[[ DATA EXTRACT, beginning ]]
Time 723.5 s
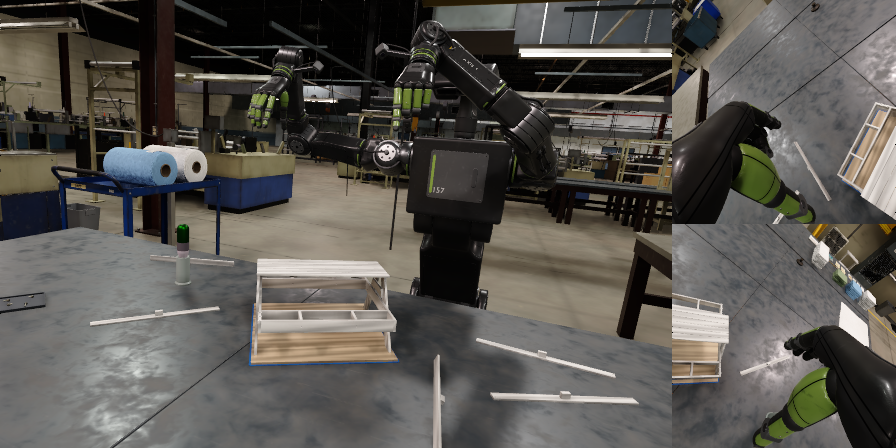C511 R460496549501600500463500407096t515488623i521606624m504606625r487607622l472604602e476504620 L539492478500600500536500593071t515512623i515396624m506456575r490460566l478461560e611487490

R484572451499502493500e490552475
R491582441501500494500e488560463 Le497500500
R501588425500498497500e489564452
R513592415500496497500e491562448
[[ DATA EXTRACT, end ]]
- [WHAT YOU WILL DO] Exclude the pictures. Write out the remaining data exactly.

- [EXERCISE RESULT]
Time 723.5 s
C511 R460496549501600500463500407096t515488623i521606624m504606625r487607622l472604602e476504620 L539492478500600500536500593071t515512623i515396624m506456575r490460566l478461560e611487490

R484572451499502493500e490552475
R491582441501500494500e488560463 Le497500500
R501588425500498497500e489564452
R513592415500496497500e491562448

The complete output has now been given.